Property Flash


July 24 2023

The decision by the Monetary Policy Committee to keep the repo rate unchanged at 8.25% with the prime and base home loan rate at 11.75%, was a welcome reprieve for the economy and property market.

Samuel Seeff, chairman of the Seeff Property Group said it was the right decision to take given how the cost of living is rising across the country.

“It was the correct decision given that inflation has, against expectation, been coming down rapidly over the past three months to 5.4% in June and is now within the Bank’s 3%-6% target range. The Rand-Dollar rate has also strengthened,” he said.

High interest rates are stymieing economic growth and driving unemployment and higher debt levels.

“The higher interest rate has done more harm than good. The bank should now be looking at lowering the interest rate,” said Seeff.

High interest rates have driven down property sales volumes even in the Western Cape market, which had been strong.

The market is now challenging for sellers and first-time buyers. We are now undoubtedly in a buyer’s market. The effect is that sellers will now really have to focus on pricing accurately to attract buyers.

House prices are trading relatively flat while the banks are still lending, albeit that buyers must now budget for the higher interest rate. This is similar to the period before the 1994 elections and the 2008 Global Financial Crisis.

High Street Auctions’ director, Greg Dart said the unchanged repo rate was great news.

“An 11th successive rates hike would have been a step too far for South African consumers already battling extremely high food prices and an electricity price increase at the beginning of the month that put substantial pressure on already tight household expenditure,” he said.

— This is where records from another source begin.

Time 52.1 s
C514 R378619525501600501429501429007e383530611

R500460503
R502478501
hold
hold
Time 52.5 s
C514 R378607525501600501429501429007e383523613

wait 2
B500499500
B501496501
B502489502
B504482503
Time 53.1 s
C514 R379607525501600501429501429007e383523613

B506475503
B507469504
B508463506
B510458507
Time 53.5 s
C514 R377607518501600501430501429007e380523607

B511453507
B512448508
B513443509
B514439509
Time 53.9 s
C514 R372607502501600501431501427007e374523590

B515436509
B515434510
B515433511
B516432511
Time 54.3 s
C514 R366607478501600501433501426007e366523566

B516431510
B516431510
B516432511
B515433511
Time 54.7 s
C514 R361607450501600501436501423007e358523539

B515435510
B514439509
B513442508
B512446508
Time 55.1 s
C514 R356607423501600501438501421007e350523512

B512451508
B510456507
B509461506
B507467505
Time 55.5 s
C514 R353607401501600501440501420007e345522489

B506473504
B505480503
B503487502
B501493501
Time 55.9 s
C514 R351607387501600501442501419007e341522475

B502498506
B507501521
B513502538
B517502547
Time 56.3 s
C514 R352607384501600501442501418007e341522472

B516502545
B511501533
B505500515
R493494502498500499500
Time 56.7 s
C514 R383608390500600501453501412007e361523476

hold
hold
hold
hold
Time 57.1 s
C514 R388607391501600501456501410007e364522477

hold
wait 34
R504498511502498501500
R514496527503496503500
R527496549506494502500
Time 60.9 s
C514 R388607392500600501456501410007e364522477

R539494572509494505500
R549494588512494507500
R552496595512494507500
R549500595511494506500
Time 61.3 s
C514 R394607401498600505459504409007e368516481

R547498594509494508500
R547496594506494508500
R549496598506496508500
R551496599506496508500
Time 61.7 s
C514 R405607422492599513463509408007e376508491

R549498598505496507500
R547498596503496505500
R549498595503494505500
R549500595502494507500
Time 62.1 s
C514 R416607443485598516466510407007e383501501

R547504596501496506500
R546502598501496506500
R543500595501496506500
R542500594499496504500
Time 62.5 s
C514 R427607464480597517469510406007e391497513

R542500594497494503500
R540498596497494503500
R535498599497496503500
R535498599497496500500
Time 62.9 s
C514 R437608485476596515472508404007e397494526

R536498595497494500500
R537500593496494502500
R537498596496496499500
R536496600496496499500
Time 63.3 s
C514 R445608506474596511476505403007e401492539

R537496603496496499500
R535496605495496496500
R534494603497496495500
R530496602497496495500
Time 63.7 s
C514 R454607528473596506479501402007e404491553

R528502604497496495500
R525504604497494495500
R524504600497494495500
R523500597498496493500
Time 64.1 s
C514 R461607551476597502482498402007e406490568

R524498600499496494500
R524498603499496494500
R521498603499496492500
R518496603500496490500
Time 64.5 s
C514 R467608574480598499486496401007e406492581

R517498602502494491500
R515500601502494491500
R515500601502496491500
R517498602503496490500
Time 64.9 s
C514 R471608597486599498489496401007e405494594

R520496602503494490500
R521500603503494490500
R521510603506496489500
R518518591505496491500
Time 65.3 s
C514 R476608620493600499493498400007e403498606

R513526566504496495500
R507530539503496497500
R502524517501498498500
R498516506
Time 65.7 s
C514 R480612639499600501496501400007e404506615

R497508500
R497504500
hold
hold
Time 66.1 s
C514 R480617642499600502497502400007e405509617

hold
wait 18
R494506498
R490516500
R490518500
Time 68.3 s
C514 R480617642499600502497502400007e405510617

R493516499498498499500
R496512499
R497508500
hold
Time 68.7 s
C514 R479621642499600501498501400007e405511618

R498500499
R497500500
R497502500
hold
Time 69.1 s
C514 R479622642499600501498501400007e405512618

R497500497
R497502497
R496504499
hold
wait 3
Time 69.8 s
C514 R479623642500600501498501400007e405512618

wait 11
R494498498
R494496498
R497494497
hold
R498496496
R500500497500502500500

“In an interview earlier this week Finance Minister Enoch Godongwana said the Reserve Bank would base its prime lending rate decision today on what was necessary to curb inflation. Thankfully, the latest figures from Stats SA were good,” said Dart.

On Tuesday, Statistics SA reported that consumer price inflation had slowed dramatically to 5.4% in June from 6.3% in May. This is the first drop below the Reserve Bank’s maximum target of 6% since April last year.

Mortgage holders will now need time to recover from the economic backslide they’ve faced since the upward rates cycle started which means it would be ideal to see the prime lending rate remain stable for the remainder of the year.